4. Differentiation#

4.1. Introduction#

The processes of differentiation and integration constitute the two corner–stones of the calculus which revolutionised mathematics (and its applications), starting from the groundbreaking work of Newton and Leibniz in the seventeenth century. In this chapter we will focus on understanding differentiation from a rigorous analytic viewpoint, using the knowledge that we have gained about limits of functions. Before we start this process let us remind ourselves what differentiation is for.

The geometric motivation for differentiation is to find the slope or gradient of the tangent to a curve at a point lying on it.

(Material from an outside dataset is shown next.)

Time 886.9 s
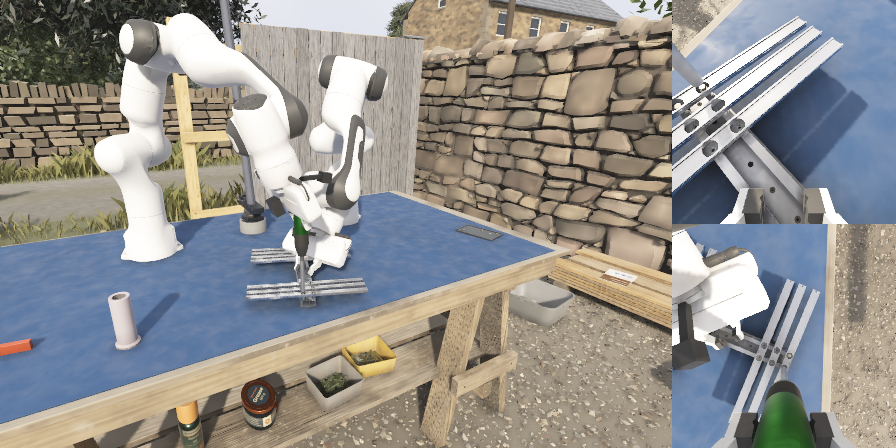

If the curve is given by a formula \(y = f(x)\), then the gradient of the tangent at the point \((x, y)\) appears to be well–approximated by the slope of a chord connecting the very nearby points \((x, y)\) and \((x + \Delta x, y + \Delta y)\). This slope is given by the ratio:

\[ \displaystyle\frac{\Delta y}{\Delta x} = \displaystyle\frac{f(x + \Delta x) - f(x)}{\Delta x}. \]

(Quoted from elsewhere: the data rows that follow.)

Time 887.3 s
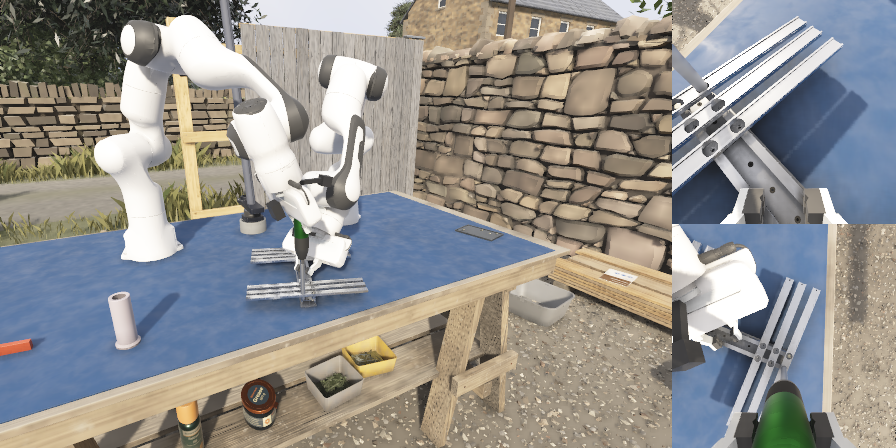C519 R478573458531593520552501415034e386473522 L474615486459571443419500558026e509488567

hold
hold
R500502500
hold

But to get from the slope of the chord to the slope of the tangent, it seems that we must put \(\Delta x = 0\). This cannot be taken literally as it gives us the meaningless ratio \(0/0\).

The dynamic motivation for differentiation is to find the instantaneous rate of change of one quantity with respect to another. Let us assume that we are dealing with a physical quantity \(F(t)\) that changes as a function of time \(t\). For example \(F(t)\) could be position of a moving particle at time \(t\), in which case the required rate of change is the velocity. Or \(F(t)\) could be the charge on a conductor at time \(t\), in which case the rate of change is the current. Then over a very small time interval \(\Delta t\), the average rate of change is:

\[ \displaystyle\frac{\Delta F(t)}{\Delta t} = \displaystyle\frac{F(t + \Delta t) - F(t)}{\Delta t}, \]

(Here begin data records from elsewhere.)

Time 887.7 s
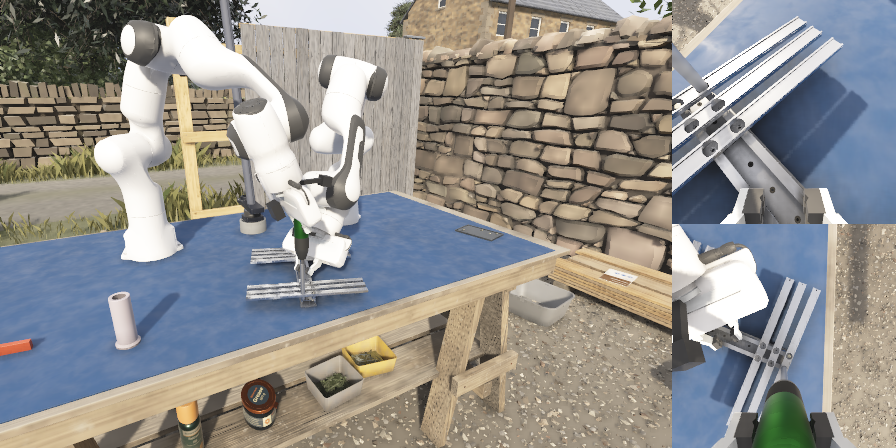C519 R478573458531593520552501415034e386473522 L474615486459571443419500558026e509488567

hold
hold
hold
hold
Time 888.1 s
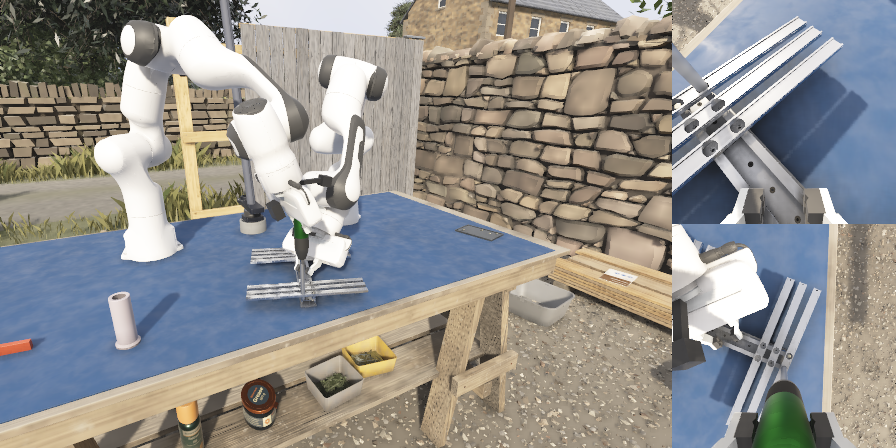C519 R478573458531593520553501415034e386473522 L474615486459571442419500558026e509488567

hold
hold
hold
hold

and we again want to understand what happens when \(\Delta t = 0\).

Of course, we now know that we must solve both of these problems by taking a limit as \(\Delta x\), or \(\Delta t\), tends to zero.

As before we will study real-valued functions defined on some subset \(A\) of the real numbers, \(f:A\to \mathbb{R}\).

4.2. Differentiation as a limit#

Definition 4.1

Let \(f:A\to\mathbb{R}\) be a function. We say that \(f\) is differentiable at \(a \in A\) if

\[ \frac{f(x) - f(a)}{x - a} \]

has a well-defined limit as \(x\rightarrow a\). In this case we write

\[ f'(a) = \lim_{x \rightarrow a}\frac{f(x) - f(a)}{x - a} = \lim_{h \rightarrow 0}\frac{f(a +h) - f(a)}{h}, \]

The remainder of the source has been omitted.